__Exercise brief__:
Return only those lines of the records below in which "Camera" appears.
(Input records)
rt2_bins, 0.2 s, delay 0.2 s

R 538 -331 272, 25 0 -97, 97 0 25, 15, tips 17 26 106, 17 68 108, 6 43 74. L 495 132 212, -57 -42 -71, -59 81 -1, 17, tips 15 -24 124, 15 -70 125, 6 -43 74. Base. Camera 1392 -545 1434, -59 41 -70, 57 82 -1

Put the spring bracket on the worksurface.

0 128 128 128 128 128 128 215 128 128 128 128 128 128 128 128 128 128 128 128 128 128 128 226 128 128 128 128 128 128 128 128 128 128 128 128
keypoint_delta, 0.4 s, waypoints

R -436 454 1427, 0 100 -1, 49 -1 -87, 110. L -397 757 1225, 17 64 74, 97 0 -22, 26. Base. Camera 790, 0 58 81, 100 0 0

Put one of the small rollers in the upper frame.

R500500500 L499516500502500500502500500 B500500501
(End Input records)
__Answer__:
R 538 -331 272, 25 0 -97, 97 0 25, 15, tips 17 26 106, 17 68 108, 6 43 74. L 495 132 212, -57 -42 -71, -59 81 -1, 17, tips 15 -24 124, 15 -70 125, 6 -43 74. Base. Camera 1392 -545 1434, -59 41 -70, 57 82 -1
R -436 454 1427, 0 100 -1, 49 -1 -87, 110. L -397 757 1225, 17 64 74, 97 0 -22, 26. Base. Camera 790, 0 58 81, 100 0 0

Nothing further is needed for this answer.